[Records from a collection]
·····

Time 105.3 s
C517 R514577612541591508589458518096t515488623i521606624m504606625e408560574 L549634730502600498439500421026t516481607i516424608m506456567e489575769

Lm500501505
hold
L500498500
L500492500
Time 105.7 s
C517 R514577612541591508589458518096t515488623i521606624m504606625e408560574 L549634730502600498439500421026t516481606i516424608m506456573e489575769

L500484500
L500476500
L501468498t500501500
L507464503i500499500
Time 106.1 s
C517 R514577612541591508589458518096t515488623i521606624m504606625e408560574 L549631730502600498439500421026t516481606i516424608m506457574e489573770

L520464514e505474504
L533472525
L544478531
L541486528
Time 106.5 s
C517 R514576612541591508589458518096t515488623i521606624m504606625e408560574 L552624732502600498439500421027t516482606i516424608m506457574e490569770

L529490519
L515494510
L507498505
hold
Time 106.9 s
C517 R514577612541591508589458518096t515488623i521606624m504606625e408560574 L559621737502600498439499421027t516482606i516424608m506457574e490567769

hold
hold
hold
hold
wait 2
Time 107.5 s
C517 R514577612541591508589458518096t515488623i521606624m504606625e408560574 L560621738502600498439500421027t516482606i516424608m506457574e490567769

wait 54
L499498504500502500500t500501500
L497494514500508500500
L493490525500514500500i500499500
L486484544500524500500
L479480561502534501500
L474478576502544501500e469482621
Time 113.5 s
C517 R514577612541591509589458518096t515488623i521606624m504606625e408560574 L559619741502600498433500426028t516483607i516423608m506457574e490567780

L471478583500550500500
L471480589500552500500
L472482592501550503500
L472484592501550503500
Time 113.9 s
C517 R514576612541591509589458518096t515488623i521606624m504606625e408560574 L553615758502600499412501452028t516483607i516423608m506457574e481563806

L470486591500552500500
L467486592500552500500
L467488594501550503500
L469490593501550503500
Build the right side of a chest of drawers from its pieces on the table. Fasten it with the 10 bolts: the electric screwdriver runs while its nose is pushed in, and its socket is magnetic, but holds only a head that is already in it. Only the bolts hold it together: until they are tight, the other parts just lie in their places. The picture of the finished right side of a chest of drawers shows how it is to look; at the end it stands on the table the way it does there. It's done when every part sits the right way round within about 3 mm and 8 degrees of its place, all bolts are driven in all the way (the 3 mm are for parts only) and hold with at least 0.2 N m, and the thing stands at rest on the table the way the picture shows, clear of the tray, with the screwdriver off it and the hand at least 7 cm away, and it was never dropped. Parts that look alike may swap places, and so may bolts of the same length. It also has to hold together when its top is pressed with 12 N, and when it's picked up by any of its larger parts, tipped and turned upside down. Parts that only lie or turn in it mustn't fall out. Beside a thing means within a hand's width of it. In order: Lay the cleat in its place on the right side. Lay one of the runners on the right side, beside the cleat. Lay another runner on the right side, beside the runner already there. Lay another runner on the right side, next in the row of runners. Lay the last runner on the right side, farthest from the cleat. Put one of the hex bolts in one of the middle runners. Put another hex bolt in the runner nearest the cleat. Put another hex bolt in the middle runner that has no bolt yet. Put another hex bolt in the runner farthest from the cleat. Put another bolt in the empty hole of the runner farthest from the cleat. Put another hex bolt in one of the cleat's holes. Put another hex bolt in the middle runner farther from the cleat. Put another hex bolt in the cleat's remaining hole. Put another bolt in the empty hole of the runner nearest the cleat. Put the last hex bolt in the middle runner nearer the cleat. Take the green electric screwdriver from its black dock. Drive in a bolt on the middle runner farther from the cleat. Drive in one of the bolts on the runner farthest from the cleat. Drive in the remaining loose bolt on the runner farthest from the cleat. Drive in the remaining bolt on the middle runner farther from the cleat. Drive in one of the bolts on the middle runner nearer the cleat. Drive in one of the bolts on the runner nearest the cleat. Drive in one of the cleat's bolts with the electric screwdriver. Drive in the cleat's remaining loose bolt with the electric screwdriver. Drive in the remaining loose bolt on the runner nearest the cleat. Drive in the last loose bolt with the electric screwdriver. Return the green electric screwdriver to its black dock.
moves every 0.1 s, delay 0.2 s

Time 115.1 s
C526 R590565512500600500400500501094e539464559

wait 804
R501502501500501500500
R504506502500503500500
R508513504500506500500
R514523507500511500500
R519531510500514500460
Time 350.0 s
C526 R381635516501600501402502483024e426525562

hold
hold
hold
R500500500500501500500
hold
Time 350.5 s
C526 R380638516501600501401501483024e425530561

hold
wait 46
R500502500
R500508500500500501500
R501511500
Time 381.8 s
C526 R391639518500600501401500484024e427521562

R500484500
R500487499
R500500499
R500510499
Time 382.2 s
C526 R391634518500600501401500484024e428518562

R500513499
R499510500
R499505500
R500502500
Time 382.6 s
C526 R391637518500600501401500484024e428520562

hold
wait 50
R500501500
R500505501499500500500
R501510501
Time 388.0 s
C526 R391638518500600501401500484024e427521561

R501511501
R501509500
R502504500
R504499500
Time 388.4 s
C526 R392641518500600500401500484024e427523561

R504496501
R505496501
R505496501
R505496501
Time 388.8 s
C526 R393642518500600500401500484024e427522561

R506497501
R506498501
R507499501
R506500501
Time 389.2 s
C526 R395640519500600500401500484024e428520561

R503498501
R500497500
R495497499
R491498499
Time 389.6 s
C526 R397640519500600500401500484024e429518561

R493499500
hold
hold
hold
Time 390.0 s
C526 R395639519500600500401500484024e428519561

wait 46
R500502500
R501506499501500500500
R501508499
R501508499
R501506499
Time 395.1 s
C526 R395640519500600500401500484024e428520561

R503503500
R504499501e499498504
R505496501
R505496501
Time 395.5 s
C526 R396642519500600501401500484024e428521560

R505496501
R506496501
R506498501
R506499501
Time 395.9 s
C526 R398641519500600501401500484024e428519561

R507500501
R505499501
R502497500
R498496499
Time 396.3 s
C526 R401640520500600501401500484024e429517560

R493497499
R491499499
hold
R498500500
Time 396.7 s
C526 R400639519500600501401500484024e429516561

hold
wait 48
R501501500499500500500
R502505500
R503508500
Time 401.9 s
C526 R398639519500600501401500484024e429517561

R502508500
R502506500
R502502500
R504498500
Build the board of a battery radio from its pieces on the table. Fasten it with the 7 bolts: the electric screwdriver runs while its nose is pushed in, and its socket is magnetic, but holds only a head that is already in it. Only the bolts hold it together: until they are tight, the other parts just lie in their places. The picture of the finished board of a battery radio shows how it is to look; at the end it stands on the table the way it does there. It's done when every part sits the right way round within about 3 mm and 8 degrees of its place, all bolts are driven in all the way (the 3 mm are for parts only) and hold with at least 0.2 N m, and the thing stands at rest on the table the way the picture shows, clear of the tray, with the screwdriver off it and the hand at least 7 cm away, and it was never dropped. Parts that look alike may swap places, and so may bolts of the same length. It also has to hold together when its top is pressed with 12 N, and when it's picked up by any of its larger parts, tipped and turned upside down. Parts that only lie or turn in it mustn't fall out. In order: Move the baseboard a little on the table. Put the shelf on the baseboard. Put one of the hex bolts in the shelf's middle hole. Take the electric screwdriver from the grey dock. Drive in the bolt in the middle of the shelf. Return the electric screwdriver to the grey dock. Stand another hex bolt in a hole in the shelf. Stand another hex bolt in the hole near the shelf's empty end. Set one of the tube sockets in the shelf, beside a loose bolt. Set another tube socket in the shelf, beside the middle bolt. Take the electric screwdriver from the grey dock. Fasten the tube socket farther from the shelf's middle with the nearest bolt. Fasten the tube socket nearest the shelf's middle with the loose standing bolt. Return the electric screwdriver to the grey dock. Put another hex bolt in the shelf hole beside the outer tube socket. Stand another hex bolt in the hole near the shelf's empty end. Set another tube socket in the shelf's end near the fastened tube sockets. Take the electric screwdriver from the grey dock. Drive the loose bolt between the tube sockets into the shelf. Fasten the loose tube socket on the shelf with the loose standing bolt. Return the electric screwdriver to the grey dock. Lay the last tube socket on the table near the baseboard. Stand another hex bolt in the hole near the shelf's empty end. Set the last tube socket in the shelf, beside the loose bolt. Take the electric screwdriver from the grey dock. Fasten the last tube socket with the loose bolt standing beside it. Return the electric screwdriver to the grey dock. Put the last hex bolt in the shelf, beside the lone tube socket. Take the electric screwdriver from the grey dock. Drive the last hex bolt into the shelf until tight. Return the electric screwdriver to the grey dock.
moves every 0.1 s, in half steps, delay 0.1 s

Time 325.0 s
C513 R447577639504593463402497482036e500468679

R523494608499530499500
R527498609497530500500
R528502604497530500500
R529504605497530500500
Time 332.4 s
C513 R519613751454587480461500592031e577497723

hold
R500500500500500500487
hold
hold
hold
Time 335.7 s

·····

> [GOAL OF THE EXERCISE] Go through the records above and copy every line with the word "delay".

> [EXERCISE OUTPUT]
moves every 0.1 s, delay 0.2 s
moves every 0.1 s, in half steps, delay 0.1 s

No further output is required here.